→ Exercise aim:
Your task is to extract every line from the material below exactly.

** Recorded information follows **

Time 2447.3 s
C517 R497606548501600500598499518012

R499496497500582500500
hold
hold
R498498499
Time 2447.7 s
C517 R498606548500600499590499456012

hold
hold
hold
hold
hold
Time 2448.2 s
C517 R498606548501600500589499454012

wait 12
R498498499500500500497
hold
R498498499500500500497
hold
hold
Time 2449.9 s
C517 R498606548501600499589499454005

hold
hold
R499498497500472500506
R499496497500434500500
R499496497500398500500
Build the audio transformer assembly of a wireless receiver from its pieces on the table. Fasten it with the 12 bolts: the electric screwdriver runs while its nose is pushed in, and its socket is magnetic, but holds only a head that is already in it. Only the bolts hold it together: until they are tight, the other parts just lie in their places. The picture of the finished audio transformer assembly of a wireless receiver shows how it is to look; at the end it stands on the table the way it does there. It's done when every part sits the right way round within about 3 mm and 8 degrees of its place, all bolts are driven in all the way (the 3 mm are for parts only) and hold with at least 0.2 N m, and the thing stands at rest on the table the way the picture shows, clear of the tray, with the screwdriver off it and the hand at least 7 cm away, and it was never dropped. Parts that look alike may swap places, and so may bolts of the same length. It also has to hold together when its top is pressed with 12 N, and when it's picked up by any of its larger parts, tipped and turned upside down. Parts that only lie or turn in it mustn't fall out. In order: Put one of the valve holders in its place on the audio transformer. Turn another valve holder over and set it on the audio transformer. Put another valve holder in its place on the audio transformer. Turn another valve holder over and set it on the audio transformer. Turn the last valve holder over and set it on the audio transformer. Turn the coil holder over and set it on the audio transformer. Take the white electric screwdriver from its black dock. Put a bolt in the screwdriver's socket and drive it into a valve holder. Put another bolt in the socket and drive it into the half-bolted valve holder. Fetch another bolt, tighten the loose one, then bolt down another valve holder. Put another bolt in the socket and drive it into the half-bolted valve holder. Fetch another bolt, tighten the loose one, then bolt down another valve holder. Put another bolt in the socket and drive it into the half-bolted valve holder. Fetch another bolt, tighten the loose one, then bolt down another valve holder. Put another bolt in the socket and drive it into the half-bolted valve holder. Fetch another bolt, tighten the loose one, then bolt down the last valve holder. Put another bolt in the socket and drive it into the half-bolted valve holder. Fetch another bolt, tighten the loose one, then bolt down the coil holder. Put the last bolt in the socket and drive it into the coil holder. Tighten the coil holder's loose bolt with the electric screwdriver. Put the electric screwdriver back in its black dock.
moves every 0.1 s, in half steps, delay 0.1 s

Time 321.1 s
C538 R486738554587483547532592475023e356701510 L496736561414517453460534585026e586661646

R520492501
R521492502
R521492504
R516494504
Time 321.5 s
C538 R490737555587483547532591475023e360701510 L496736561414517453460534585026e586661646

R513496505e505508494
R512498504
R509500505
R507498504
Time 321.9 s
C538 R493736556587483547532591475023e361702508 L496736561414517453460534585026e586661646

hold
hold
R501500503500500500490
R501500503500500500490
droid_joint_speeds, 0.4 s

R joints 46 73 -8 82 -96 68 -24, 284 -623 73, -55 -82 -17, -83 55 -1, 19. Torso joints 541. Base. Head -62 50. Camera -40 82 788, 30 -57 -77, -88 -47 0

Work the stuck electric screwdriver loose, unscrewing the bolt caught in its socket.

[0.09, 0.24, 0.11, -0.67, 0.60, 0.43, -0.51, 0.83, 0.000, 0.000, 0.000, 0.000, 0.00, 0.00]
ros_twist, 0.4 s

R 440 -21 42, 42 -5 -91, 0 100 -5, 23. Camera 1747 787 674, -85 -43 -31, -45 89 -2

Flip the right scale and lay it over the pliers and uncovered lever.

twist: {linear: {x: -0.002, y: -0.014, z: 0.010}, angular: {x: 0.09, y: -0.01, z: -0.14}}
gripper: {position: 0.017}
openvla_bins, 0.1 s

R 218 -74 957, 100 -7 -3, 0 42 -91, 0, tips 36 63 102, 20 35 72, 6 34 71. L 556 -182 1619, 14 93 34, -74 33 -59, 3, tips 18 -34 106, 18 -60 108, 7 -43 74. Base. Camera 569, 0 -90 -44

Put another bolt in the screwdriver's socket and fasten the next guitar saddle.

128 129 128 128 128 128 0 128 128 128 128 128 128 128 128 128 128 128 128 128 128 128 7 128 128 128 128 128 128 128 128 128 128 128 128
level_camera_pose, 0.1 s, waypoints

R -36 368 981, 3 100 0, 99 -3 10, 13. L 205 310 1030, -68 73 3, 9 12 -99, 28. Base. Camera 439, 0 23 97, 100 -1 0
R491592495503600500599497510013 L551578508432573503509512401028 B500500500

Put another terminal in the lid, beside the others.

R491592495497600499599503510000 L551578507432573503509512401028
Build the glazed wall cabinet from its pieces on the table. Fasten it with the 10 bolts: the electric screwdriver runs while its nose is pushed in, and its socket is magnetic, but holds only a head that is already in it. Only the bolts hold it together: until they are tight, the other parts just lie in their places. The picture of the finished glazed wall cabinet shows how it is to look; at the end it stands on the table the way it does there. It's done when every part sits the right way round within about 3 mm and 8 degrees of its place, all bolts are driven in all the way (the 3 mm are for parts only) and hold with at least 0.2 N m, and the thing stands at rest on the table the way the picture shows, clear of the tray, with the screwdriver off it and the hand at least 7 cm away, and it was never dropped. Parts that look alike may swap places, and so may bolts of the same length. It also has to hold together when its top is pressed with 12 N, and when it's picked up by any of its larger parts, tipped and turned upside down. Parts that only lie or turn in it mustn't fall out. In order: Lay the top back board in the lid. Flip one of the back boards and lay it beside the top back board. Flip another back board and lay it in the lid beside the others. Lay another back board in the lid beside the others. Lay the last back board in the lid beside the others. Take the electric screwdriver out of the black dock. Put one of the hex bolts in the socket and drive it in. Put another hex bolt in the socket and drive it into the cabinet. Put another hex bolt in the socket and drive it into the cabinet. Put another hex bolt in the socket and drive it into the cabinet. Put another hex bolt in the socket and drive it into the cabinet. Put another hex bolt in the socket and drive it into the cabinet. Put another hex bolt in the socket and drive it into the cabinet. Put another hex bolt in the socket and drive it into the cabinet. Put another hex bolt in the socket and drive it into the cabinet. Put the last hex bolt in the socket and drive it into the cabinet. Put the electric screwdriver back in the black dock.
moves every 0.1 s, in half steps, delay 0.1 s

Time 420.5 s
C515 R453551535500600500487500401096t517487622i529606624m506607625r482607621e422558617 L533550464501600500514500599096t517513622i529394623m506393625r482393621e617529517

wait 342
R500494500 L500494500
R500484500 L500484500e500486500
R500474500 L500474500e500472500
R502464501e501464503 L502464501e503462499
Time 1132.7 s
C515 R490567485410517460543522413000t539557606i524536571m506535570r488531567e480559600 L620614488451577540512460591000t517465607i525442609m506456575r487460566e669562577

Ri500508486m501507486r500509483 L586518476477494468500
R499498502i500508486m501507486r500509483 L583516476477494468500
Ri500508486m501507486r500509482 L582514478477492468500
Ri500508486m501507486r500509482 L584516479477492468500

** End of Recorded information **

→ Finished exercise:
Time 2447.3 s
C517 R497606548501600500598499518012

R499496497500582500500
hold
hold
R498498499
Time 2447.7 s
C517 R498606548500600499590499456012

hold
hold
hold
hold
hold
Time 2448.2 s
C517 R498606548501600500589499454012

wait 12
R498498499500500500497
hold
R498498499500500500497
hold
hold
Time 2449.9 s
C517 R498606548501600499589499454005

hold
hold
R499498497500472500506
R499496497500434500500
R499496497500398500500
Build the audio transformer assembly of a wireless receiver from its pieces on the table. Fasten it with the 12 bolts: the electric screwdriver runs while its nose is pushed in, and its socket is magnetic, but holds only a head that is already in it. Only the bolts hold it together: until they are tight, the other parts just lie in their places. The picture of the finished audio transformer assembly of a wireless receiver shows how it is to look; at the end it stands on the table the way it does there. It's done when every part sits the right way round within about 3 mm and 8 degrees of its place, all bolts are driven in all the way (the 3 mm are for parts only) and hold with at least 0.2 N m, and the thing stands at rest on the table the way the picture shows, clear of the tray, with the screwdriver off it and the hand at least 7 cm away, and it was never dropped. Parts that look alike may swap places, and so may bolts of the same length. It also has to hold together when its top is pressed with 12 N, and when it's picked up by any of its larger parts, tipped and turned upside down. Parts that only lie or turn in it mustn't fall out. In order: Put one of the valve holders in its place on the audio transformer. Turn another valve holder over and set it on the audio transformer. Put another valve holder in its place on the audio transformer. Turn another valve holder over and set it on the audio transformer. Turn the last valve holder over and set it on the audio transformer. Turn the coil holder over and set it on the audio transformer. Take the white electric screwdriver from its black dock. Put a bolt in the screwdriver's socket and drive it into a valve holder. Put another bolt in the socket and drive it into the half-bolted valve holder. Fetch another bolt, tighten the loose one, then bolt down another valve holder. Put another bolt in the socket and drive it into the half-bolted valve holder. Fetch another bolt, tighten the loose one, then bolt down another valve holder. Put another bolt in the socket and drive it into the half-bolted valve holder. Fetch another bolt, tighten the loose one, then bolt down another valve holder. Put another bolt in the socket and drive it into the half-bolted valve holder. Fetch another bolt, tighten the loose one, then bolt down the last valve holder. Put another bolt in the socket and drive it into the half-bolted valve holder. Fetch another bolt, tighten the loose one, then bolt down the coil holder. Put the last bolt in the socket and drive it into the coil holder. Tighten the coil holder's loose bolt with the electric screwdriver. Put the electric screwdriver back in its black dock.
moves every 0.1 s, in half steps, delay 0.1 s

Time 321.1 s
C538 R486738554587483547532592475023e356701510 L496736561414517453460534585026e586661646

R520492501
R521492502
R521492504
R516494504
Time 321.5 s
C538 R490737555587483547532591475023e360701510 L496736561414517453460534585026e586661646

R513496505e505508494
R512498504
R509500505
R507498504
Time 321.9 s
C538 R493736556587483547532591475023e361702508 L496736561414517453460534585026e586661646

hold
hold
R501500503500500500490
R501500503500500500490
droid_joint_speeds, 0.4 s

R joints 46 73 -8 82 -96 68 -24, 284 -623 73, -55 -82 -17, -83 55 -1, 19. Torso joints 541. Base. Head -62 50. Camera -40 82 788, 30 -57 -77, -88 -47 0

Work the stuck electric screwdriver loose, unscrewing the bolt caught in its socket.

[0.09, 0.24, 0.11, -0.67, 0.60, 0.43, -0.51, 0.83, 0.000, 0.000, 0.000, 0.000, 0.00, 0.00]
ros_twist, 0.4 s

R 440 -21 42, 42 -5 -91, 0 100 -5, 23. Camera 1747 787 674, -85 -43 -31, -45 89 -2

Flip the right scale and lay it over the pliers and uncovered lever.

twist: {linear: {x: -0.002, y: -0.014, z: 0.010}, angular: {x: 0.09, y: -0.01, z: -0.14}}
gripper: {position: 0.017}
openvla_bins, 0.1 s

R 218 -74 957, 100 -7 -3, 0 42 -91, 0, tips 36 63 102, 20 35 72, 6 34 71. L 556 -182 1619, 14 93 34, -74 33 -59, 3, tips 18 -34 106, 18 -60 108, 7 -43 74. Base. Camera 569, 0 -90 -44

Put another bolt in the screwdriver's socket and fasten the next guitar saddle.

128 129 128 128 128 128 0 128 128 128 128 128 128 128 128 128 128 128 128 128 128 128 7 128 128 128 128 128 128 128 128 128 128 128 128
level_camera_pose, 0.1 s, waypoints

R -36 368 981, 3 100 0, 99 -3 10, 13. L 205 310 1030, -68 73 3, 9 12 -99, 28. Base. Camera 439, 0 23 97, 100 -1 0
R491592495503600500599497510013 L551578508432573503509512401028 B500500500

Put another terminal in the lid, beside the others.

R491592495497600499599503510000 L551578507432573503509512401028
Build the glazed wall cabinet from its pieces on the table. Fasten it with the 10 bolts: the electric screwdriver runs while its nose is pushed in, and its socket is magnetic, but holds only a head that is already in it. Only the bolts hold it together: until they are tight, the other parts just lie in their places. The picture of the finished glazed wall cabinet shows how it is to look; at the end it stands on the table the way it does there. It's done when every part sits the right way round within about 3 mm and 8 degrees of its place, all bolts are driven in all the way (the 3 mm are for parts only) and hold with at least 0.2 N m, and the thing stands at rest on the table the way the picture shows, clear of the tray, with the screwdriver off it and the hand at least 7 cm away, and it was never dropped. Parts that look alike may swap places, and so may bolts of the same length. It also has to hold together when its top is pressed with 12 N, and when it's picked up by any of its larger parts, tipped and turned upside down. Parts that only lie or turn in it mustn't fall out. In order: Lay the top back board in the lid. Flip one of the back boards and lay it beside the top back board. Flip another back board and lay it in the lid beside the others. Lay another back board in the lid beside the others. Lay the last back board in the lid beside the others. Take the electric screwdriver out of the black dock. Put one of the hex bolts in the socket and drive it in. Put another hex bolt in the socket and drive it into the cabinet. Put another hex bolt in the socket and drive it into the cabinet. Put another hex bolt in the socket and drive it into the cabinet. Put another hex bolt in the socket and drive it into the cabinet. Put another hex bolt in the socket and drive it into the cabinet. Put another hex bolt in the socket and drive it into the cabinet. Put another hex bolt in the socket and drive it into the cabinet. Put another hex bolt in the socket and drive it into the cabinet. Put the last hex bolt in the socket and drive it into the cabinet. Put the electric screwdriver back in the black dock.
moves every 0.1 s, in half steps, delay 0.1 s

Time 420.5 s
C515 R453551535500600500487500401096t517487622i529606624m506607625r482607621e422558617 L533550464501600500514500599096t517513622i529394623m506393625r482393621e617529517

wait 342
R500494500 L500494500
R500484500 L500484500e500486500
R500474500 L500474500e500472500
R502464501e501464503 L502464501e503462499
Time 1132.7 s
C515 R490567485410517460543522413000t539557606i524536571m506535570r488531567e480559600 L620614488451577540512460591000t517465607i525442609m506456575r487460566e669562577

Ri500508486m501507486r500509483 L586518476477494468500
R499498502i500508486m501507486r500509483 L583516476477494468500
Ri500508486m501507486r500509482 L582514478477492468500
Ri500508486m501507486r500509482 L584516479477492468500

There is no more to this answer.